The leader leverages the entire team to design the work in such a way that all the pieces fit tightly together. In the process, the leader generates more buy-in, and greater alignment towards the strategy.
Keep Everyone Focused on Priorities
It's easy to get distracted. Effective leaders keep their teams focused on the priorities. A simple way to do this is a Weekly Top 5 meeting.
In a Weekly Top 5 meeting, the leader gathers his/her team together at the start of the week for 15-30 minutes. Each team member comes prepared with their top 5 deliverables for the week - items they commit to completing that week. The leader displays everyone's list in front of the team, and the team works to ensure alignment, asking:
Hold Regular Check-ins
We've all heard of the mid-year and year-end review. Research by Marcus Buckingham in collaboration with organizations like Deloitte, GE and Accenture, have revealed that the traditional performance management models of the past are horribly obsolete.
Instead, effective leaders conduct regular in-person check-ins with their team, and with each individual on the team, to review progress on results and remove blockages. Check-ins can be weekly, monthly, or quarterly depending on the type of data available for review.
Technology as a Catalyst for Continuity
Alignment optimization often fails not for a lack of will or vision. It’s often due to a lack of knowledge on how to secure lasting adoption over time. Without a framework and a system that instills a culture of alignment, continuity stalls.

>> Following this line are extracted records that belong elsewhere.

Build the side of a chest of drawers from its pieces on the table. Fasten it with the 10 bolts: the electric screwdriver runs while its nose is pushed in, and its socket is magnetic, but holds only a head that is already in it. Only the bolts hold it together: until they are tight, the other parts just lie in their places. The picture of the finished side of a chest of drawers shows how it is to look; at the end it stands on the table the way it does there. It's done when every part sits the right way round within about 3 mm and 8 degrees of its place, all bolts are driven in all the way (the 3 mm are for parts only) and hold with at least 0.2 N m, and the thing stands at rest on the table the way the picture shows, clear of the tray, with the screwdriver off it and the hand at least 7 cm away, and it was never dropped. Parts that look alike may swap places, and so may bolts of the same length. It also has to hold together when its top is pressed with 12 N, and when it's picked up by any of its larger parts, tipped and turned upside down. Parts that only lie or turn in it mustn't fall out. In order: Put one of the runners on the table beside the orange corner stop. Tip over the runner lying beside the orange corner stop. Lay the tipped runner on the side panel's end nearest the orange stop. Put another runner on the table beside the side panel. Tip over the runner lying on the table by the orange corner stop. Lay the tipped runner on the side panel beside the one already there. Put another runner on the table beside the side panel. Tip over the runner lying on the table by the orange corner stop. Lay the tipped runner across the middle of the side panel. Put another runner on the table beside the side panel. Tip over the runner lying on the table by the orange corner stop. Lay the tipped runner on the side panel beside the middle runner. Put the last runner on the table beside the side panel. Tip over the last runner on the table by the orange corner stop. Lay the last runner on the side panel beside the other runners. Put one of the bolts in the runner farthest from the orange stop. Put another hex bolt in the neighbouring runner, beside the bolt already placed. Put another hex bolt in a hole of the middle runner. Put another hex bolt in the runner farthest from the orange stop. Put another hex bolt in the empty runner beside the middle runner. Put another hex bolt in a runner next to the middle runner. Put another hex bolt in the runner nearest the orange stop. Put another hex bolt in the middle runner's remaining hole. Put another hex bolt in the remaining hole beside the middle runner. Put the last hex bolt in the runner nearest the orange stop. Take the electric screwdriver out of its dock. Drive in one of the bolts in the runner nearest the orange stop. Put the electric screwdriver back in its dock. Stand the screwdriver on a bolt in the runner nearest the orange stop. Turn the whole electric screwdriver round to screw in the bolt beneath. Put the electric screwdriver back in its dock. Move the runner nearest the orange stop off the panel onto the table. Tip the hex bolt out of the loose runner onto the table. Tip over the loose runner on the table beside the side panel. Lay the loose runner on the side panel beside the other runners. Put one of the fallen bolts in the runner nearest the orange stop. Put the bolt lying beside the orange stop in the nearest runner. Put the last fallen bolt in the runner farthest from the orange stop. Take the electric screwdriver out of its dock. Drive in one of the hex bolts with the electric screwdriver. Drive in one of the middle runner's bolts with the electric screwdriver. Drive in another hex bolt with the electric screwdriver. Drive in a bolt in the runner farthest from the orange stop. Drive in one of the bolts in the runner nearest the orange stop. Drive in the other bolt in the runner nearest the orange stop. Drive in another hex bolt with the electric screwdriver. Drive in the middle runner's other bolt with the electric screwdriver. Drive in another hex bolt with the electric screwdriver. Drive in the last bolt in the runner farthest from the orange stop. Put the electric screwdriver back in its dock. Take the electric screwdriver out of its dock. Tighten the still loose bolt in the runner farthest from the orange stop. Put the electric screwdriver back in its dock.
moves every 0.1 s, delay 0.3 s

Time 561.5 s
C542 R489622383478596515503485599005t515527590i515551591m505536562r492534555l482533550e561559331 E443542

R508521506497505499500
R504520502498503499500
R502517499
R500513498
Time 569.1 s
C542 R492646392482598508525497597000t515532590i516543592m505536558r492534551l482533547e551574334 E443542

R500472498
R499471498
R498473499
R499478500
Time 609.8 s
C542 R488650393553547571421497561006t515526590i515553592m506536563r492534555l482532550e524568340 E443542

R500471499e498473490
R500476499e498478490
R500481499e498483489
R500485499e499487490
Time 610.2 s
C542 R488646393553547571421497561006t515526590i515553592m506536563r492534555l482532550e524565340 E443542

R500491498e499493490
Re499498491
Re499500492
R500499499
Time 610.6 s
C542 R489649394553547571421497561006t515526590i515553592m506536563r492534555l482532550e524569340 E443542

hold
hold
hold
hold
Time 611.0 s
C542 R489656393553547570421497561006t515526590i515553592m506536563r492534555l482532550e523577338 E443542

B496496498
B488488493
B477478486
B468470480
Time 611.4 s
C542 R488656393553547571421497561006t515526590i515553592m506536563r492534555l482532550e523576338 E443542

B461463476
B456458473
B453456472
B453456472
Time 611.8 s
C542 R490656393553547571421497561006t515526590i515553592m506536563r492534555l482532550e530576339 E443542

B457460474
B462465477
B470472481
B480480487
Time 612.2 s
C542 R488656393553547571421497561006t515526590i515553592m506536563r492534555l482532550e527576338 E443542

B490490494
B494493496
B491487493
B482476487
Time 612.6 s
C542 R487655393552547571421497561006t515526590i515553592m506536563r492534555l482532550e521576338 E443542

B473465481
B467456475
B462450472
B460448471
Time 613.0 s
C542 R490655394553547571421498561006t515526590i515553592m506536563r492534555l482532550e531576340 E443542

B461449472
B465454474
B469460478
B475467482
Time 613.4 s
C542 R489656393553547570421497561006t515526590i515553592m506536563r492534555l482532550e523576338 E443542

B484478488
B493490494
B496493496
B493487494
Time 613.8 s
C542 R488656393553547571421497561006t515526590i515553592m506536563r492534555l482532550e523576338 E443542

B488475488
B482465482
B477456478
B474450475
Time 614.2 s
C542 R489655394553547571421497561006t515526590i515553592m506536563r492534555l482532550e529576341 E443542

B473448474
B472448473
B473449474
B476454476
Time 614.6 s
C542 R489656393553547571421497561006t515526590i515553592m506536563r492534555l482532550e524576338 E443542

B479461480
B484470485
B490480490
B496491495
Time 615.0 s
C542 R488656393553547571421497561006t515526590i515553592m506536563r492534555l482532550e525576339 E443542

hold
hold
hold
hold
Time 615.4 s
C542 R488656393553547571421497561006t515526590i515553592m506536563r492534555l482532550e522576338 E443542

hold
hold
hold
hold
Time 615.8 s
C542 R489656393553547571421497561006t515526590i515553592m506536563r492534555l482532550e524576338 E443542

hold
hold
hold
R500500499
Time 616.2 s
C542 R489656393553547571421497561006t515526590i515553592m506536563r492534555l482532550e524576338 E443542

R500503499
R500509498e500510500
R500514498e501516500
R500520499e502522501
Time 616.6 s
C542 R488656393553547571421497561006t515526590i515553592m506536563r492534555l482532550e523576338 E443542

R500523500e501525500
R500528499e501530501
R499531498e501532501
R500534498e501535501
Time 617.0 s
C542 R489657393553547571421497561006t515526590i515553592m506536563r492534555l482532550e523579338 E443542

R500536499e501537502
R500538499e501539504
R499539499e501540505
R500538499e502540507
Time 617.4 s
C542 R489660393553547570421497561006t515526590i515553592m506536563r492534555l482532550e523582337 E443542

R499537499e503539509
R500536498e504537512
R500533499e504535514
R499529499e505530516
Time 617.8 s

Having a team management system in place to optimize alignment makes it easy for everyone to adopt an alignment mindset. Technology makes it part of everyone’s workday routine - a disciplined habit that makes alignment part of the organization’s DNA.
When living in a culture of alignment, organizations get better and faster results. Everyone feels empowered and engaged, maximizing the organization’s return on the human capital investment.